Keeping one’s root is also an immensely useful skill for creating a fulfilled and balanced life.  A rooted or centered person is not tossed about by a sea of emotion.  He or she certainly feels, but instead of holding on to the distress the feelings create, acknowledges and feels the feelings, and then allows them to pass on, before they create an upset (loss of balance) or interfere with awareness.  Again, this is easier said than done, but the concept is easy enough to understand.  The great spiritual teachers have all, one way or another, taught forgiveness.  In order to forgive, an affront must first be acknowledged (one thinks or perceives he or she has been hurt);  then, instead of holding on to the wrong someone else has done,  the affront (or the perception of the affront) is let go.  There is no counter attack, no revenge, no playing the victim.  The affront was wrong, was acknowledged and let go.  The recipient of the “attack”  has not been thrown off balance, or out of root, and is carrying no resentment.

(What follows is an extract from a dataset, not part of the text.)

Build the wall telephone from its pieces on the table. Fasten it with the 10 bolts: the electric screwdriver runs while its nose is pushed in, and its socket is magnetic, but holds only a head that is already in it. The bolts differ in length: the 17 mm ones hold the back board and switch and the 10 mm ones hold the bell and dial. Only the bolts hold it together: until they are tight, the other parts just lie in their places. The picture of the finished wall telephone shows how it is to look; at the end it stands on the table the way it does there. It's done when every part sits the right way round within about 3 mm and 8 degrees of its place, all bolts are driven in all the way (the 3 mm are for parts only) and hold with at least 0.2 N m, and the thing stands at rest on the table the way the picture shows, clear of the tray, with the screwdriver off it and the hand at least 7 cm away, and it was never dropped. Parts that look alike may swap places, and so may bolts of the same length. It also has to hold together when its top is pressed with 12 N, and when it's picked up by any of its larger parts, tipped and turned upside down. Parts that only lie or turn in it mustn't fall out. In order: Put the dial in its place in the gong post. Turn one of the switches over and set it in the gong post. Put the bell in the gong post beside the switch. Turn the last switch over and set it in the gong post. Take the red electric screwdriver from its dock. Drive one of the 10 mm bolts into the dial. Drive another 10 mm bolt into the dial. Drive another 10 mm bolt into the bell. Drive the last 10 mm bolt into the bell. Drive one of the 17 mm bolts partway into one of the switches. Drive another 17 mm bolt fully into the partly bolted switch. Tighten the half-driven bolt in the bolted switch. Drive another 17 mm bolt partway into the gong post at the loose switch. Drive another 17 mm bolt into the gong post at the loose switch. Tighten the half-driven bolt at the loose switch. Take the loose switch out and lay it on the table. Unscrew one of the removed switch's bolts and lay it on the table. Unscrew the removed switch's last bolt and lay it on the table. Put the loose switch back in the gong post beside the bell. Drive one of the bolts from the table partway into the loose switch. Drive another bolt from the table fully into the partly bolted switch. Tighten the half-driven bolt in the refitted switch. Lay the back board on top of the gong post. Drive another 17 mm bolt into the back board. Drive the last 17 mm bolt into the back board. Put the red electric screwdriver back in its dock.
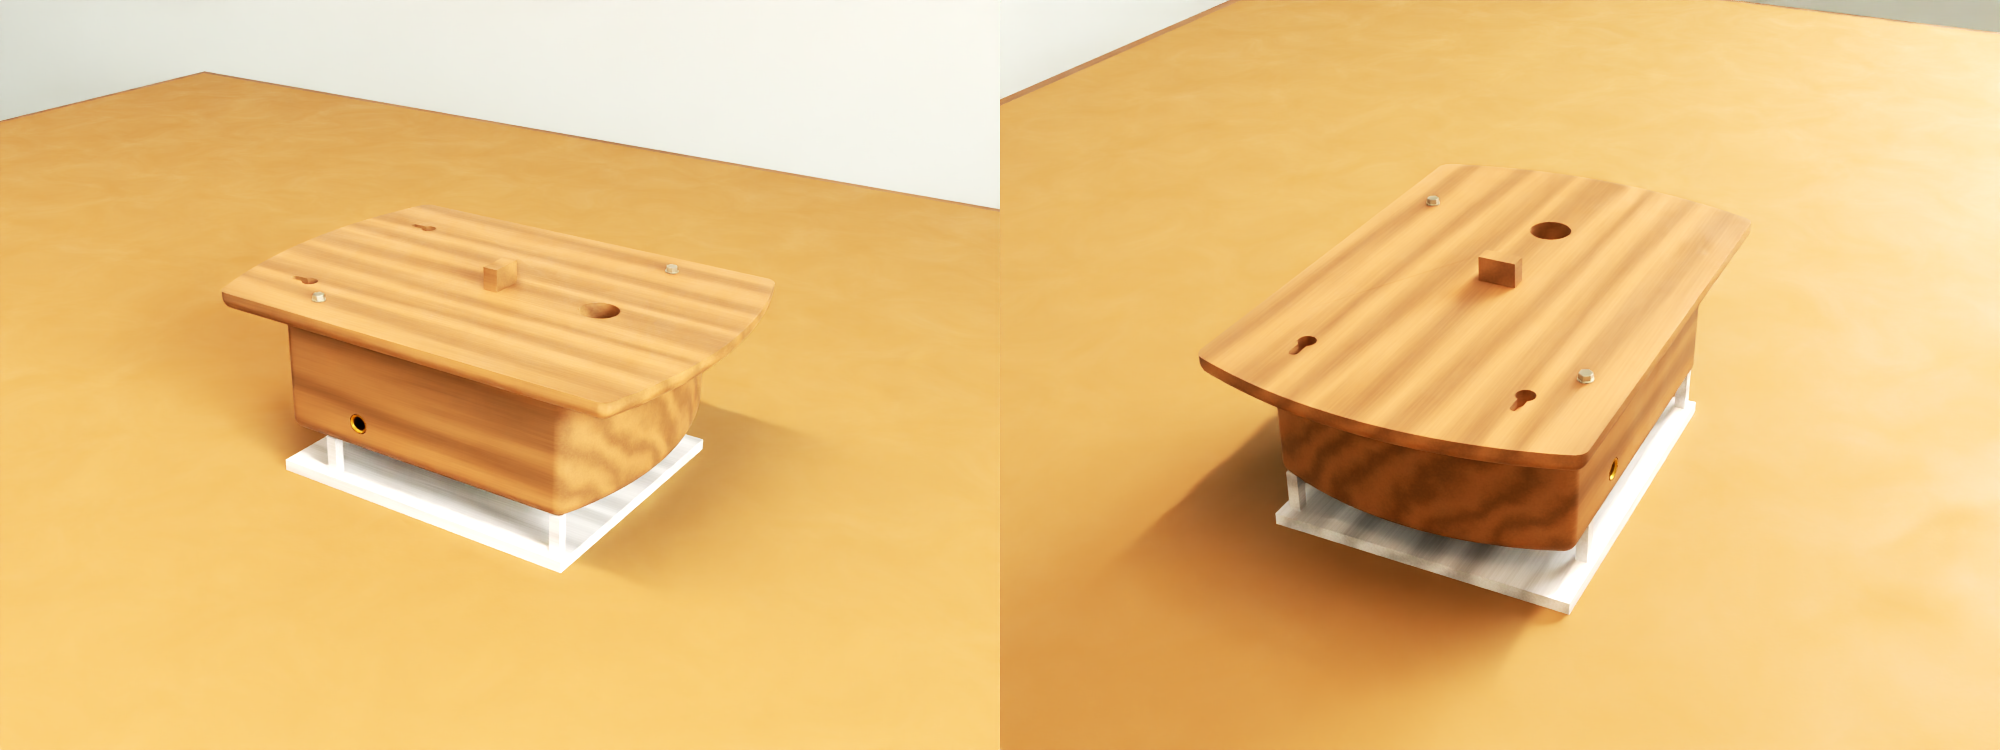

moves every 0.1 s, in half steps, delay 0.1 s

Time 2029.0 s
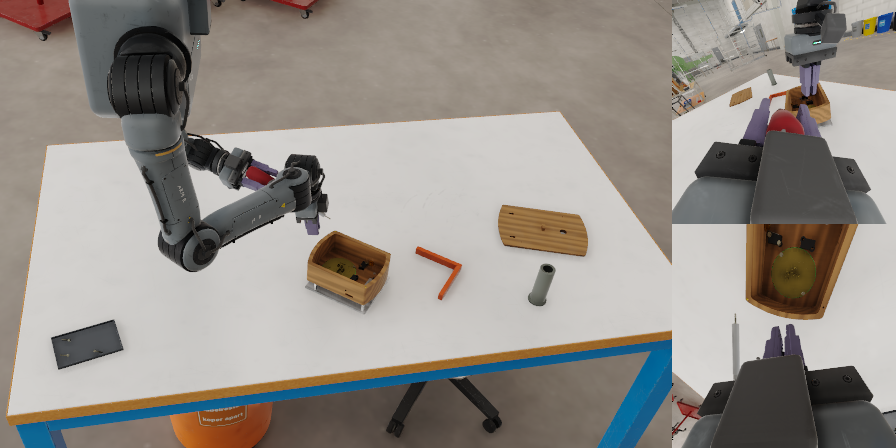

We are all of us interconnected.  We are connected to each other, to the plants and animals among whom we live, to the rhythms of the Earth and cosmos, even to the weather.  It is all connected. As such, the energy of each of us has a pull or push upon each other.   Is any of us unable to recite times where other people, the environment, the weather have not influenced the calm content of our centers?  These others are not enemies.  They are simply a part of our world.  We can certainly feel pushed by them or pulled by them in directions we do not wish to go.  And fighting back, returning the push or pull, succeeds only in adding more energy to the push or pull.  We become trapped in the cycle of pushing and pulling the energy.  We end up being where we do not wish to be.   If instead, we can find the tiniest of responses to simply redirect the energy, to let it flow, and to keep our center, or root, from being undermined, we are then freed from being trapped in an ongoing cycle of pushing and pulling.   We are far more likely to get where we think we want to go, and to live more contented lives as well.  The trick is in finding the tiniest of responses, and practicing until we are able to consistently use them.

Many of us are now consciously trying to create a world that is more just, more nurturing, more loving.  It would seem to me that this passively active way of responding to negative energy, whether from within us or from an outside source,  is a critical element in such a world’s formation.  It reinforces the often uttered adage that if we wish to change the world around us, we must first change ourselves.  Let us ponder this, and may each of us find the way to preserve our roots.